Sunday, July 18, 2010

Jaywalking with John Hinderaker

The most memorable thing Jay Leno ever did on the Tonight Show, at least in my mind, was his Jaywalking routine. You probably remember it well. Jay would walk up to people on the street, generally young people in their teens or twenties, microphone in hand, and ask them simple questions about current events or history. We were supposed to laugh as these people would be stumped by such questions as, "What happened in 1776?" or "Who was President during World War II?" etc . . . It was all supposed to be just a gag, but I think Jay performed a valuable public service in opening people's eyes to the state of education in America.

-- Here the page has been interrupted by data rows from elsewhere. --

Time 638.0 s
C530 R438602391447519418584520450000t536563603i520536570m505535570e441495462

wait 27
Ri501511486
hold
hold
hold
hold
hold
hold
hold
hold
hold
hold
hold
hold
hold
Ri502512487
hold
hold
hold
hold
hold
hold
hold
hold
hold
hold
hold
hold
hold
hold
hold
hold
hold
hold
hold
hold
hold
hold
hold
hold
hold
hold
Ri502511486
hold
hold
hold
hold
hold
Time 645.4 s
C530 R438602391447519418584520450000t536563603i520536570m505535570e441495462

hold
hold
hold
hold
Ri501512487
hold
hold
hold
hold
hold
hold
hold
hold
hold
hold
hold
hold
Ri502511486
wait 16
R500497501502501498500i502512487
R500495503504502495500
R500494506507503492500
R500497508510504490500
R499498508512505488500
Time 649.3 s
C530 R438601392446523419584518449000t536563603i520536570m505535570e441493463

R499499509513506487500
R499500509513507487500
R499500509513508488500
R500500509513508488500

Sometimes the people on the street were faking it. You could tell they knew the answer but wanted to go along with the routine so they pretended to be ignorant. My dad once told me about a time he saw a guy hypnotize people on stage. He'd asked for volunteers from the audience and after weeding out most of them, had a few saps left who would do anything. One guy barked like a dog, another pretended to be a houseplant. My dad thought they were all faking.

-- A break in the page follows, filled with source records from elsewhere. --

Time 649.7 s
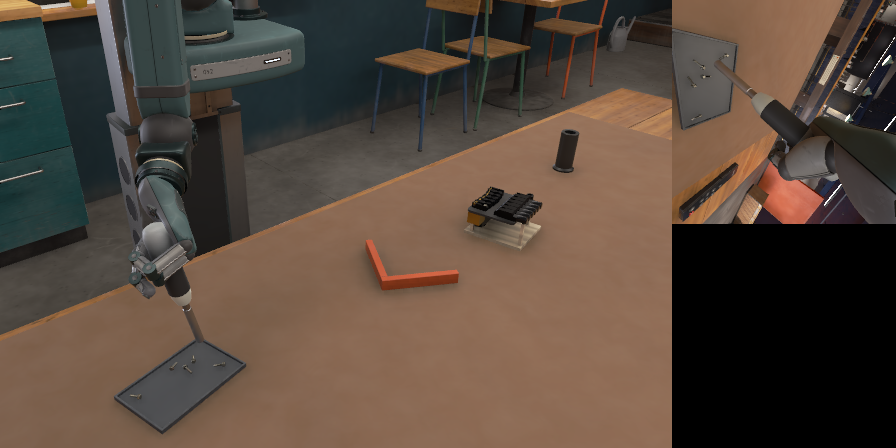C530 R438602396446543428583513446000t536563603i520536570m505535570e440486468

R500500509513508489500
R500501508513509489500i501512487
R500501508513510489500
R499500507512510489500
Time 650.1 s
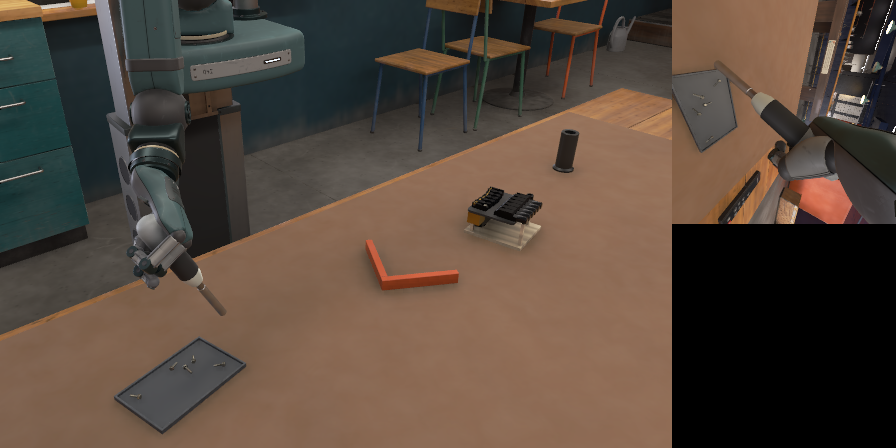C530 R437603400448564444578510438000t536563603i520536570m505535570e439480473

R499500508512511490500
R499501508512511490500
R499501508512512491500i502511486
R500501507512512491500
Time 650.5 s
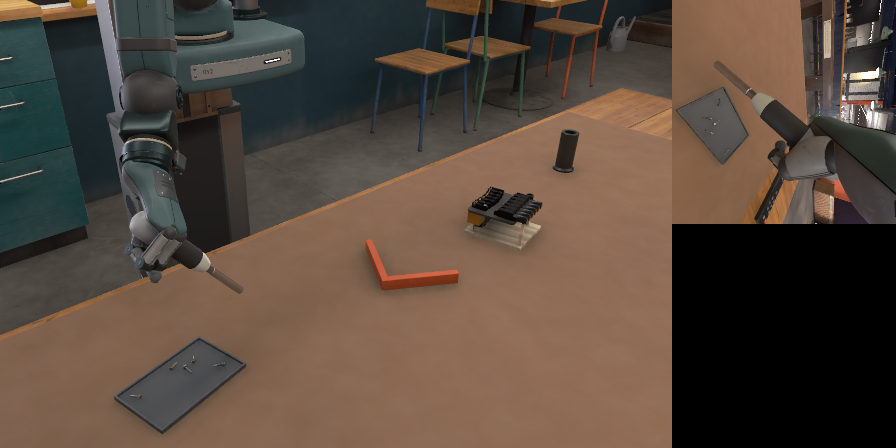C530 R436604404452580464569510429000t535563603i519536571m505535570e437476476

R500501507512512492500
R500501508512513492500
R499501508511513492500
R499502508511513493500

I can see how that would happen. Put yourself in their shoes. Nobody wants to be a wet blanket. Suppose you're at some performance. You raise your hand without thinking, now you're up on stage. Pretty soon you're one of the only one's left and it's up to you to pretend you're in a trance, or the act dies and no one has a good time. Same thing with Jay. You're walking down the street on a beautiful day. There's a commotion. "Wow, is that . . . " you say to yourself, "Jay Leno?" Next thing you know he's standing right in front of you. You can't believe you're actually face to face with Jay Leno himself! You're nervous, excited, everybody's laughing, he pops the question, "Who was this man?" he asks. [He shows you a portrait of Ben Franklin.] You know it's Ben Franklin, but you don't say that because it wouldn't be funny, so you say something else. (laugh, laugh)

That happened, but most of the time people weren't pretending to be so ignorant. For me at least, that's what was so disturbing and revealing about the Jaywalking routine. These people really didn't know what ocean is to the west of California, whose image is on our penny, or some such thing.

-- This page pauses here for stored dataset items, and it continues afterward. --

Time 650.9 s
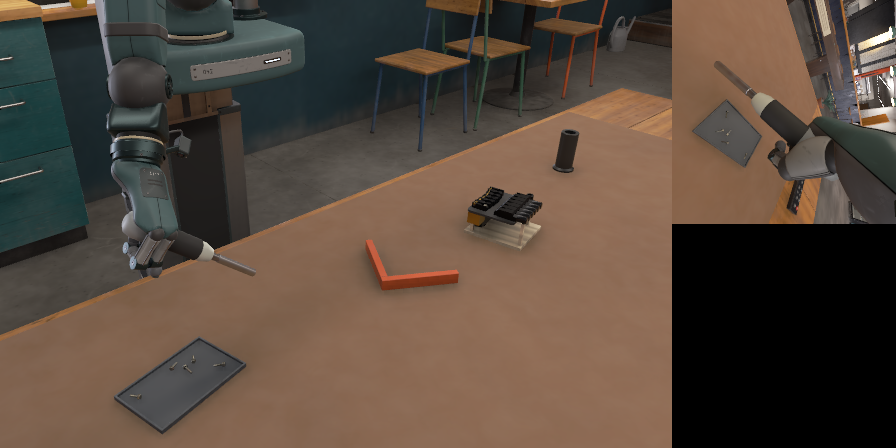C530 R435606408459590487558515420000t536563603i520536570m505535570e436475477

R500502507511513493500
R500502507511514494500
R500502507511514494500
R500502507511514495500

John Hinderaker of Powerlineblog.com has a recent post about his own Jaywalking experience. http://powerlineblog.com/ "Another Sign of the Apocalypse" Hinderaker tells about how he showed a $50 bill to a desk clerk at a local gym, asking her whose image it was on the bill. She didn't know, so he proceeded to tell her. "Do you know who he was?" Hinderaker asked. "You don't recall ever hearing of him?" he asked. She didn't. I have been reading Powerline for years, and I admire Hinderaker a great deal, but in this case it strikes me as rude what he did. I think he stepped over a boundary just as surely as though he'd asked her how much money she had in her pocket. "It's none of you're damn business!" could have been her rightful reply.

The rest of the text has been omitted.